Hiram pointed gravely to the unfinished Capture of Babylon.

‘It won’t do,’ the old gentleman said decisively, after surveying the principal figures with a critical eye through his double eyeglass. ‘Oh, no, it won’t do at all. It’s painted — I admit that; it’s painted, solidly painted, which is always something nowadays, when coxcombs go splashing their brushes loosely about a yard or two of blank canvas, and then positively calling it a picture. It’s painted, there’s no denying it. Still, my dear sir, you’ll excuse my saying so, but there’s really nothing in it — absolutely nothing. What does it amount to, after all? A line farrago of tweedledum and tweedledee, in Assyrian armour and Oriental costume, and other unnatural, incongruous upholsterings, with a few Roman models stuck inside it all, to do duty instead of lay figures. Do you really mean to tell me, now, you think that was what the capture of Babylon actually looked like? Why, my dear sir, speaking quite candidly, I assure you, for my own part I much prefer the Assyrian bas-reliefs.’

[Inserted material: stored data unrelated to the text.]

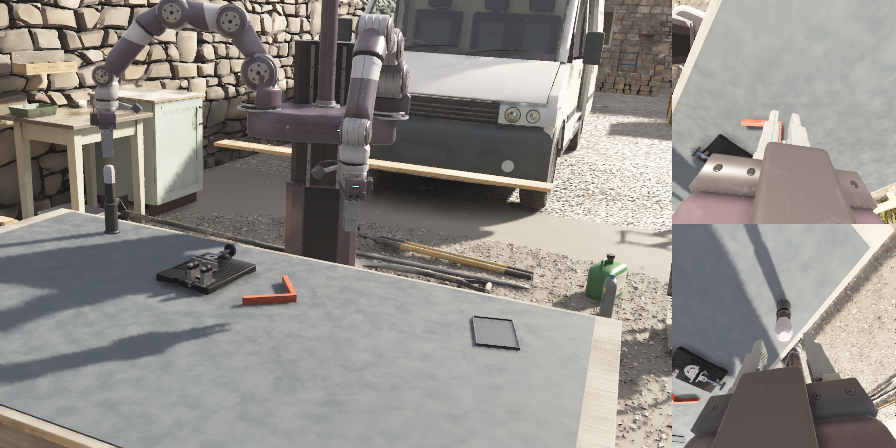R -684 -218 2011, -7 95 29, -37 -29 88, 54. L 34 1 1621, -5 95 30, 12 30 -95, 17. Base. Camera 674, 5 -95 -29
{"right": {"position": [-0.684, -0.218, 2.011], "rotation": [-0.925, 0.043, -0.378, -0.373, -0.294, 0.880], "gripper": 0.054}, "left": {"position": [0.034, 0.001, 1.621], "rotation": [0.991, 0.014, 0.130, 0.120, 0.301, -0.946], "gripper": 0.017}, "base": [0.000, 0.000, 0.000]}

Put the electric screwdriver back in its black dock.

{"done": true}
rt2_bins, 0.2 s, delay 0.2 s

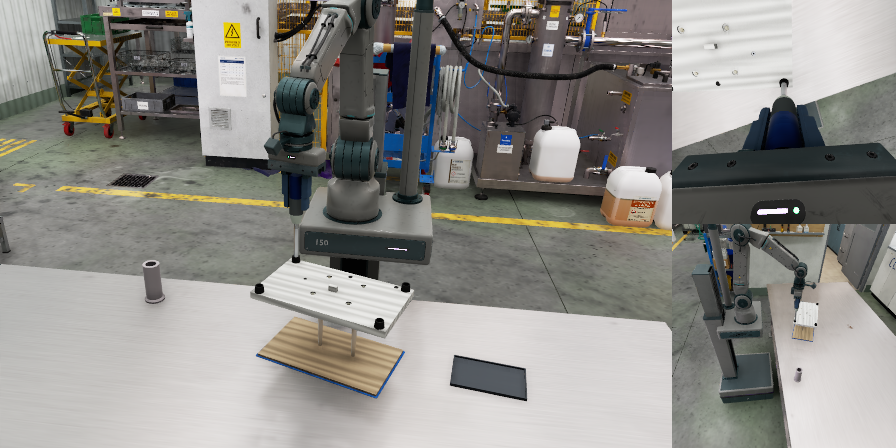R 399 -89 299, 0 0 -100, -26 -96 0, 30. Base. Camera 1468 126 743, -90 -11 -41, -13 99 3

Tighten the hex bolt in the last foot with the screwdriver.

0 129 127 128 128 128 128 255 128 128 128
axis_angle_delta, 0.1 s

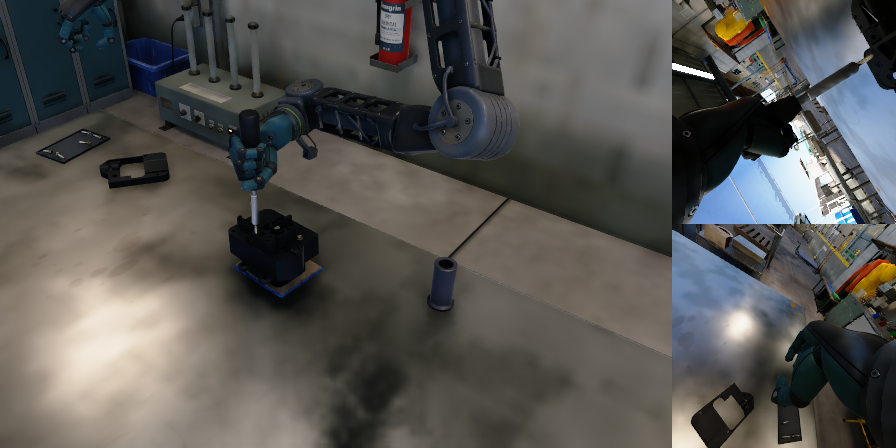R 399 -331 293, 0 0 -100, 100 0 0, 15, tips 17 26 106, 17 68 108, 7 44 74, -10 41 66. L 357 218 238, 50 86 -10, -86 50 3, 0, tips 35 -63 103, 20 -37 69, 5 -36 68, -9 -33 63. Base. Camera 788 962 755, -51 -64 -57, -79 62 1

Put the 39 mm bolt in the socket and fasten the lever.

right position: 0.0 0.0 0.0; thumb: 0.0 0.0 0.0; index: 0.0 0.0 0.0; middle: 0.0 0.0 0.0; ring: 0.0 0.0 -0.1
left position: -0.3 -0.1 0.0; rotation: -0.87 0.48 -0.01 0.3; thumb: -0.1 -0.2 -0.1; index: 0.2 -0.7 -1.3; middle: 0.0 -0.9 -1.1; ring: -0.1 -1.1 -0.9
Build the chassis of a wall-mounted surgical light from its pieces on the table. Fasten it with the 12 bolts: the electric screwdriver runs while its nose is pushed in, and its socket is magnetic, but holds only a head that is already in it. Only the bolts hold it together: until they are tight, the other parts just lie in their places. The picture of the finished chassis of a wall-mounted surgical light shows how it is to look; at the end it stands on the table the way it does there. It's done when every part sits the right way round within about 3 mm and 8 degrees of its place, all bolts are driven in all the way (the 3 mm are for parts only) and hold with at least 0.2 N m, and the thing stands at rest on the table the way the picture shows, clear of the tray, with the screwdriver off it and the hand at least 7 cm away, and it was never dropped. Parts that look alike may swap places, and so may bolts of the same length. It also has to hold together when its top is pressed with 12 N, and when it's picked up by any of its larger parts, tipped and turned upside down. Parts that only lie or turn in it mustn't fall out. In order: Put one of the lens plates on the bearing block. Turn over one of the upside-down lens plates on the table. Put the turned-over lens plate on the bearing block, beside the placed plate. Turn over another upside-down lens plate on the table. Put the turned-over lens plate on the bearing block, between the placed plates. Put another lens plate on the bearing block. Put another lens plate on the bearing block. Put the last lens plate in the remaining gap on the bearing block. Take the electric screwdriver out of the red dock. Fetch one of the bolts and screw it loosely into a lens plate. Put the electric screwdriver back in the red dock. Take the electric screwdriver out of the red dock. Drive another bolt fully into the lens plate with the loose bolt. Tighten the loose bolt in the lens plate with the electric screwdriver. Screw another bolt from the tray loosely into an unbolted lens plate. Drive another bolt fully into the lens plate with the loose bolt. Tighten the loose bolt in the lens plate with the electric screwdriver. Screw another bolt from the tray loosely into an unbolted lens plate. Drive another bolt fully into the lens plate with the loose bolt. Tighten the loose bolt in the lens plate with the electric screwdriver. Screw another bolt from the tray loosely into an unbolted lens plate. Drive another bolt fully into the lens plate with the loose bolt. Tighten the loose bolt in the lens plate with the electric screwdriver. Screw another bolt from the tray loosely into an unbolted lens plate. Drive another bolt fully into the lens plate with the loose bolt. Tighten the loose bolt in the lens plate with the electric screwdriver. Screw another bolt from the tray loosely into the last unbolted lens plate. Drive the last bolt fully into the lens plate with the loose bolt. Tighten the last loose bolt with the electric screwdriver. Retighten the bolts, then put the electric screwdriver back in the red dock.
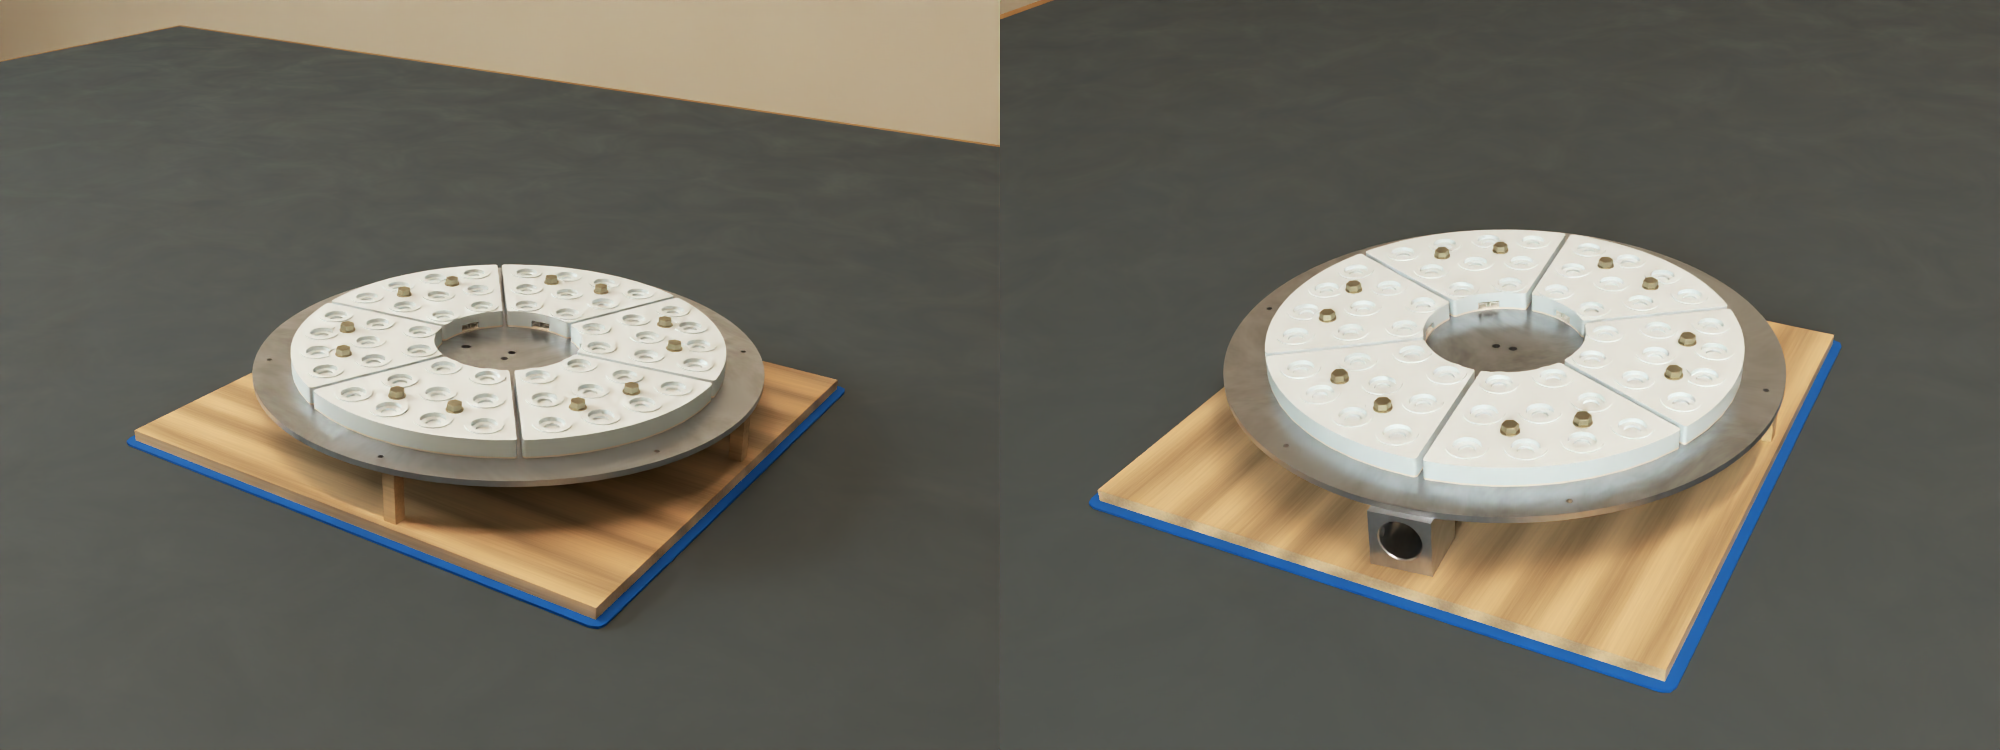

Hiram’s heart sank horribly within him. He knew it, he knew it; it was all an error, a gigantic error. He had mistaken a taste for painting for a genius for painting. He would never, never, never make a painter; of that he was now absolutely certain. He could have sat down that moment with his face between his hands and cried bitterly, even as he had done years before when the deacon left him in the peppermint lot, but for the constraining presence of that mild-mannered ferocious oddly-compounded old gentleman.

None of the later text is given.